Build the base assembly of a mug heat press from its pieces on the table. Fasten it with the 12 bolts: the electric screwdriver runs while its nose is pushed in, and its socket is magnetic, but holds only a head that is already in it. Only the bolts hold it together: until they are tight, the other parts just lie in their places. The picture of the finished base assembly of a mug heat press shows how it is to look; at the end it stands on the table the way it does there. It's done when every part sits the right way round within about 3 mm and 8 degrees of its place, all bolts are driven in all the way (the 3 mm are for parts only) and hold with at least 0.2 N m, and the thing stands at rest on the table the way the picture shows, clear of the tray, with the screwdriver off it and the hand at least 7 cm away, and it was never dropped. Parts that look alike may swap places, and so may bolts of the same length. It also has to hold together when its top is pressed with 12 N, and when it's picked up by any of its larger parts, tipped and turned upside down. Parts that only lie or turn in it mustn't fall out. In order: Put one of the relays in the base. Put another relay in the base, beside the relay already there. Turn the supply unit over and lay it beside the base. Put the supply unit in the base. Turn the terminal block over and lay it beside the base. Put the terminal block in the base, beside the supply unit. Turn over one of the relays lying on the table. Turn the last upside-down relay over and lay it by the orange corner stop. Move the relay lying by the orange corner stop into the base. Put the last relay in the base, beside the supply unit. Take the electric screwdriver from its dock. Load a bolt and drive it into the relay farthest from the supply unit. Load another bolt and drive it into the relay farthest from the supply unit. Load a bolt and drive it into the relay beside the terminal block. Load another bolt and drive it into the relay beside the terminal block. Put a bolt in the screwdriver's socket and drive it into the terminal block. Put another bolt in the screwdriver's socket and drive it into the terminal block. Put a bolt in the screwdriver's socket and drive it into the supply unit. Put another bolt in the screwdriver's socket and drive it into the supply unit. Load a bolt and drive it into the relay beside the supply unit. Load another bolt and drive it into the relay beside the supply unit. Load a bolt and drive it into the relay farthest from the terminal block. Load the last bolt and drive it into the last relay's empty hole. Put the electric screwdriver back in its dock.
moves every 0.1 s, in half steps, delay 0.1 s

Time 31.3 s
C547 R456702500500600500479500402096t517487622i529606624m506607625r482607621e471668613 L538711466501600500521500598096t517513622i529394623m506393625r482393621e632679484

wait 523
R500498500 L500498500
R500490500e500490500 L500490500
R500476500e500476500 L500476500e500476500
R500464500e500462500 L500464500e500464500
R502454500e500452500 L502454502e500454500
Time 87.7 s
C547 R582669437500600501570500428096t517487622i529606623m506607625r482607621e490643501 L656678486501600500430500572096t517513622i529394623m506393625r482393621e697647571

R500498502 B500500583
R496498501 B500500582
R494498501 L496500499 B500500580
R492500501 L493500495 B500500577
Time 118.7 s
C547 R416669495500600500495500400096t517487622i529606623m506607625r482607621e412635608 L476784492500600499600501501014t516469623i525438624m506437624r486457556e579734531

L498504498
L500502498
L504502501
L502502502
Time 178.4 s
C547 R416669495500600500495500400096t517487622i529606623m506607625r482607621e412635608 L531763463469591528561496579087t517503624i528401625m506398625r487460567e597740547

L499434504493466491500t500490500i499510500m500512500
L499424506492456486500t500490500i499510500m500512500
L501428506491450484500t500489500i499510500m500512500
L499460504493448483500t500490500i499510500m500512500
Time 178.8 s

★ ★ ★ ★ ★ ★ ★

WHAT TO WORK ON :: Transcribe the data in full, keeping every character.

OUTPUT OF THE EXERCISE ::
Build the base assembly of a mug heat press from its pieces on the table. Fasten it with the 12 bolts: the electric screwdriver runs while its nose is pushed in, and its socket is magnetic, but holds only a head that is already in it. Only the bolts hold it together: until they are tight, the other parts just lie in their places. The picture of the finished base assembly of a mug heat press shows how it is to look; at the end it stands on the table the way it does there. It's done when every part sits the right way round within about 3 mm and 8 degrees of its place, all bolts are driven in all the way (the 3 mm are for parts only) and hold with at least 0.2 N m, and the thing stands at rest on the table the way the picture shows, clear of the tray, with the screwdriver off it and the hand at least 7 cm away, and it was never dropped. Parts that look alike may swap places, and so may bolts of the same length. It also has to hold together when its top is pressed with 12 N, and when it's picked up by any of its larger parts, tipped and turned upside down. Parts that only lie or turn in it mustn't fall out. In order: Put one of the relays in the base. Put another relay in the base, beside the relay already there. Turn the supply unit over and lay it beside the base. Put the supply unit in the base. Turn the terminal block over and lay it beside the base. Put the terminal block in the base, beside the supply unit. Turn over one of the relays lying on the table. Turn the last upside-down relay over and lay it by the orange corner stop. Move the relay lying by the orange corner stop into the base. Put the last relay in the base, beside the supply unit. Take the electric screwdriver from its dock. Load a bolt and drive it into the relay farthest from the supply unit. Load another bolt and drive it into the relay farthest from the supply unit. Load a bolt and drive it into the relay beside the terminal block. Load another bolt and drive it into the relay beside the terminal block. Put a bolt in the screwdriver's socket and drive it into the terminal block. Put another bolt in the screwdriver's socket and drive it into the terminal block. Put a bolt in the screwdriver's socket and drive it into the supply unit. Put another bolt in the screwdriver's socket and drive it into the supply unit. Load a bolt and drive it into the relay beside the supply unit. Load another bolt and drive it into the relay beside the supply unit. Load a bolt and drive it into the relay farthest from the terminal block. Load the last bolt and drive it into the last relay's empty hole. Put the electric screwdriver back in its dock.
moves every 0.1 s, in half steps, delay 0.1 s

Time 31.3 s
C547 R456702500500600500479500402096t517487622i529606624m506607625r482607621e471668613 L538711466501600500521500598096t517513622i529394623m506393625r482393621e632679484

wait 523
R500498500 L500498500
R500490500e500490500 L500490500
R500476500e500476500 L500476500e500476500
R500464500e500462500 L500464500e500464500
R502454500e500452500 L502454502e500454500
Time 87.7 s
C547 R582669437500600501570500428096t517487622i529606623m506607625r482607621e490643501 L656678486501600500430500572096t517513622i529394623m506393625r482393621e697647571

R500498502 B500500583
R496498501 B500500582
R494498501 L496500499 B500500580
R492500501 L493500495 B500500577
Time 118.7 s
C547 R416669495500600500495500400096t517487622i529606623m506607625r482607621e412635608 L476784492500600499600501501014t516469623i525438624m506437624r486457556e579734531

L498504498
L500502498
L504502501
L502502502
Time 178.4 s
C547 R416669495500600500495500400096t517487622i529606623m506607625r482607621e412635608 L531763463469591528561496579087t517503624i528401625m506398625r487460567e597740547

L499434504493466491500t500490500i499510500m500512500
L499424506492456486500t500490500i499510500m500512500
L501428506491450484500t500489500i499510500m500512500
L499460504493448483500t500490500i499510500m500512500
Time 178.8 s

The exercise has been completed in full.